Modificada geneticamente, bactéria que decompõe a biomassa produz combustível com uma única reação
Pesquisa divulgada por departamento do governo dos EUA revelou detalhes de uma potencial mudança estrutural na produção de etanol celulósico. Embora ainda confinado ao laboratório, a conversão direta de biomassa em etanol, sem pré-tratamento, representa um novo paradigma.
O processo convencional de produção de etanol a partir de biomassa vegetal exige uma etapa de pré-tratamento e outra de reações induzidas por enzimas, ambas bastante caras.
Veja os detalhes do processo, da matéria-prima utilizada e as modificações realizadas no micro-organismo.
Embora ainda restrita ao laboratório, pesquisa divulgada pelo Departamento de Energia dos EUA (DOE, na sigla em inglês) revelou detalhes de uma potencial mudança estrutural na produção de etanol celulósico.
A ciência
O processo convencional de produção de etanol a partir de biomassa vegetal exige uma etapa de pré-tratamento e outra de reações induzidas por enzimas, ambas bastante caras. Mas o aprimoramento de uma estratégia conhecida como bioprocessamento consolidado (BPC) pode gerar economias.
O BPC de segunda geração faz uso de um micro-organismo que se separa da água e produz etanol por fermentação, reduzindo custos. Cientistas agora modificaram uma cepa da bactéria Caldicellulosiruptor bescii, usada no BPC, a qual é capaz de quebrar a biomassa com eficiência, sem a necessidade de pré-tratamento. Da reação resulta etanol, demonstrando a conversão eficaz da biomassa celulósica do capim “switchgrass” (Panicum virgatum).
O impacto
A conversão direta de biomassa em etanol, sem pré-tratamento, representa um novo paradigma para o bioprocessamento consolidado, com potencial para produzir um biocombustível sustentável, neutro em carbono e com eficiência de custo.
Comparativo de estratégias para produção de bioetanol, incluindo o bioprocessamento consolidado de segunda geração, processo de uma etapa em que um micróbio quebra a biomassa celulósica, sem pré-tratamento, e converte os açúcares resultantes em combustível
Sumário
Normalmente, a produção de etanol a partir de biomassa vegetal consiste de três etapas principais: o pré-tratamento físico-químico, a quebra enzimática da biomassa nos seus açúcares constituintes e a fermentação. O pré-tratamento e a hidrólise enzimática são etapas dispendiosas do processo. O BPC pode reduzir custos.
No BPC, a biomassa celulósica, sem nenhum pré-tratamento, é convertida em biocombustível numa única etapa: um micróbio decompõe a biomassa e fermenta os açúcares resultantes.
Já se sabia que a Caldicellulosiruptor bescii fermentava a switchgrass não tratada, mas a bactéria original não possuía os genes para produzir etanol. Como a C. bescii é termófila (gosta de calor) e o BPC transcorre em temperaturas elevadas, era necessário um gene produtor de uma enzima que sintetizasse etanol e se mantivesse estável no calor.
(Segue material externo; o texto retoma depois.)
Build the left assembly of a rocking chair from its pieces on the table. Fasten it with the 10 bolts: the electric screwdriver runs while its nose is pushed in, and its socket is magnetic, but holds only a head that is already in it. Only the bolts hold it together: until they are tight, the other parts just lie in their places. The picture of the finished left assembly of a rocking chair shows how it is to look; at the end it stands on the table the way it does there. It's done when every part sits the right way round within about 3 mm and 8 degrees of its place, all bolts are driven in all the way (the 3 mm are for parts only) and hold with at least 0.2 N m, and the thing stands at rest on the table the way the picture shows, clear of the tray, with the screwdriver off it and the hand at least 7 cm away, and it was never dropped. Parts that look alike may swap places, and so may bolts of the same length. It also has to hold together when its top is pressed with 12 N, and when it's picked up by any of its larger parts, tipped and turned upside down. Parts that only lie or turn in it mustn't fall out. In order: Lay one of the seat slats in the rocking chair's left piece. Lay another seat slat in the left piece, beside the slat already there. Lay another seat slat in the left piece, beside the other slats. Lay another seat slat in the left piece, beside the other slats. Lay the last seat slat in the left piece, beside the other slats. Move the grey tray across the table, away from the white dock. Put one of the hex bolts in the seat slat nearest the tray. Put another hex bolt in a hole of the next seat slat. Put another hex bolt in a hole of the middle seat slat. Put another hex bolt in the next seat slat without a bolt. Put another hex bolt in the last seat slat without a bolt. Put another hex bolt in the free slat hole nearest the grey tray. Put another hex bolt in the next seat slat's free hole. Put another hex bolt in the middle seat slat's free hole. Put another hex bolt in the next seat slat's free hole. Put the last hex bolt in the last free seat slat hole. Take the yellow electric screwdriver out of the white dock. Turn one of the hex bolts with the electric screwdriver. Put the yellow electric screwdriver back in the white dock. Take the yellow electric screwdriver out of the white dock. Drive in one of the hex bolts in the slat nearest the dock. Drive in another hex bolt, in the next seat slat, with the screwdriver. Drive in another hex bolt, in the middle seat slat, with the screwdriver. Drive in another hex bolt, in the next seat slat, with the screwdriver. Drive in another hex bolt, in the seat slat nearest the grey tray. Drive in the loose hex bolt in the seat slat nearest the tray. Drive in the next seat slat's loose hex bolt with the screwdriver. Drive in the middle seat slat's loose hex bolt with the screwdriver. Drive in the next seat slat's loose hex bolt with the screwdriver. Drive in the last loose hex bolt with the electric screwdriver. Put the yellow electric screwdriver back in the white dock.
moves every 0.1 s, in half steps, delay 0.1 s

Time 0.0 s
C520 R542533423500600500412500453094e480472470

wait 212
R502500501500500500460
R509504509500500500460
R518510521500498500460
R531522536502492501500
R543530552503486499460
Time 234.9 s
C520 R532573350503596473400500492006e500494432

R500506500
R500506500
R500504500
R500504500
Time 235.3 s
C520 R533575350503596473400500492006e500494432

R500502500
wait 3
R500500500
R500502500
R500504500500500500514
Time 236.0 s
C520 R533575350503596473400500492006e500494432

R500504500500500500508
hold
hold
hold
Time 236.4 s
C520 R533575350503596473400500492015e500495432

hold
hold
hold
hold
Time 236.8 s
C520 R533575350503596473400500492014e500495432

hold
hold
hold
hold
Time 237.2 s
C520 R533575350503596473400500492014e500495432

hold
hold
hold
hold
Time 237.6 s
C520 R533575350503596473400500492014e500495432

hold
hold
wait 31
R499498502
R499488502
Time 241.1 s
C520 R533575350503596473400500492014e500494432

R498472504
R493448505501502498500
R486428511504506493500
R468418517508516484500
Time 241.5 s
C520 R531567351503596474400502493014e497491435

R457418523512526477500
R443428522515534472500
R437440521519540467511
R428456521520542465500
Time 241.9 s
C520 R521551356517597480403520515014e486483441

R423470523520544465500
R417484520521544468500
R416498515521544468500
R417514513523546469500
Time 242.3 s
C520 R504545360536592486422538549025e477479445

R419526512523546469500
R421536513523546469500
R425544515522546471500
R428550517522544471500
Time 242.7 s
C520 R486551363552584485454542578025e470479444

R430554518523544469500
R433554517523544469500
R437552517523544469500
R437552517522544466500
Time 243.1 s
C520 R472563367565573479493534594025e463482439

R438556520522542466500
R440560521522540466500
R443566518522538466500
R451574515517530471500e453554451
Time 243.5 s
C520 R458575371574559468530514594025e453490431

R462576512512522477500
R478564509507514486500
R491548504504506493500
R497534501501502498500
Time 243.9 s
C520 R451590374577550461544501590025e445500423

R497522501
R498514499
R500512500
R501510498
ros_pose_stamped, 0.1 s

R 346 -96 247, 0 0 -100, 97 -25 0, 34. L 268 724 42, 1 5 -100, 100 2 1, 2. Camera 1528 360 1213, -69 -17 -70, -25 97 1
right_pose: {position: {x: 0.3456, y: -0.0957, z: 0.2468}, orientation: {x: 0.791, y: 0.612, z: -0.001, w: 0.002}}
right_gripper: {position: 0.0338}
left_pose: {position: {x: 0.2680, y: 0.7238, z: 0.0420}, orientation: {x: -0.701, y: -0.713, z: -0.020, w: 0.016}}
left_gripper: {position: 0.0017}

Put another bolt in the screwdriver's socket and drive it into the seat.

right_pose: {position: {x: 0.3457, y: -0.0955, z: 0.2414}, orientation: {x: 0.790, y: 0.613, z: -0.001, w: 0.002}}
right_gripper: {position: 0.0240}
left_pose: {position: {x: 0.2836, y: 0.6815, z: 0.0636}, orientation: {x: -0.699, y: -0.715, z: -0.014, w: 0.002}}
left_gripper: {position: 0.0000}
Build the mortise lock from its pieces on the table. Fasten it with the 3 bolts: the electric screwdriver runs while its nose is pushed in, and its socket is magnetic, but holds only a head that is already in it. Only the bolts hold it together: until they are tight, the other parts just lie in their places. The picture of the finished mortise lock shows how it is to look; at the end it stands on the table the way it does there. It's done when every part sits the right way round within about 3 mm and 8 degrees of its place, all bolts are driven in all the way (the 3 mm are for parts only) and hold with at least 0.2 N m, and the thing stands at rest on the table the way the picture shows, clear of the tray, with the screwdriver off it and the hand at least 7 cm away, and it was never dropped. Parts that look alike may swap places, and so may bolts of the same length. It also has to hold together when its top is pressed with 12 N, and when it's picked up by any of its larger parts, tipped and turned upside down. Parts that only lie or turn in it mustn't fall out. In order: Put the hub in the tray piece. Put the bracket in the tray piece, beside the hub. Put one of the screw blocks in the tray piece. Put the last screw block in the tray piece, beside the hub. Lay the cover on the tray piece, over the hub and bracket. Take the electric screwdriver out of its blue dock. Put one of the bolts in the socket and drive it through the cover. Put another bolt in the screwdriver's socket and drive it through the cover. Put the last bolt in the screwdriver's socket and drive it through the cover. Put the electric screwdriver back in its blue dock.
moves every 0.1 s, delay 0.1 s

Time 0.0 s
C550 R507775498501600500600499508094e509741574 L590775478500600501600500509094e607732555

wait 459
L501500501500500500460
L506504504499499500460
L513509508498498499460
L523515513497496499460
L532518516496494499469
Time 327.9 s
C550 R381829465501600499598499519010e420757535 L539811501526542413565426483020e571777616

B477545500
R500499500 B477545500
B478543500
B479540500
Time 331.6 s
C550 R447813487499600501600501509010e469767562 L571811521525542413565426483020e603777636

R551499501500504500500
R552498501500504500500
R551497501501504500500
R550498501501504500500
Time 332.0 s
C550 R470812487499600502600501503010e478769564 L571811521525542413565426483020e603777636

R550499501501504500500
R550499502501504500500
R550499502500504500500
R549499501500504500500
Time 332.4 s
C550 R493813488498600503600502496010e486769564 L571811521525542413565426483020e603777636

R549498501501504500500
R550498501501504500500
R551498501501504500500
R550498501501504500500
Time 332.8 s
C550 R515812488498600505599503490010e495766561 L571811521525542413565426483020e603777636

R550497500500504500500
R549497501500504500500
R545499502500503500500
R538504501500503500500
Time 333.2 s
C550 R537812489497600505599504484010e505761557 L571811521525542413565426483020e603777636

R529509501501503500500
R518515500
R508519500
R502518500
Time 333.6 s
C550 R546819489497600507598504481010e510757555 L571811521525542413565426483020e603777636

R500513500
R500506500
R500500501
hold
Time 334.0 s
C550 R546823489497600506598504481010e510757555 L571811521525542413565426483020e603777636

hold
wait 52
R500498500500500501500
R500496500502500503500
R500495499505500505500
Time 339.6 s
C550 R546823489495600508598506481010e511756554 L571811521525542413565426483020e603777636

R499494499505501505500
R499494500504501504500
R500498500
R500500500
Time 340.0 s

Pesquisadores identificaram esse possível gene na Clostridium thermocellum e o transferiram por clonagem para a C. bescii. A cepa modificada de C. bescii tronou-se capaz de produzir etanol a partir da celobiose, do Avicel e da switchgrass. Para otimizar a fermentação do etanol, dois genes que desviavam a reação foram apagados.
Com a nova cepa de C. bescii, cerca de 30% da biomassa foi fermentada e 1,7 mol de etanol produzido para cada mol de glicose, valor próximo aos teoréticos 2,0 moles de etanol por mol de glicose. Embora as eficiências possam ser melhoradas, o estudo é um passo importante para consumar o potencial do BPC e criar uma plataforma onde se possa formular a produção de biocombustíveis e bioprodutos avançados, partindo diretamente da biomassa celulósica e pulando a etapa do pré-tratamento, que é rigorosa e cara.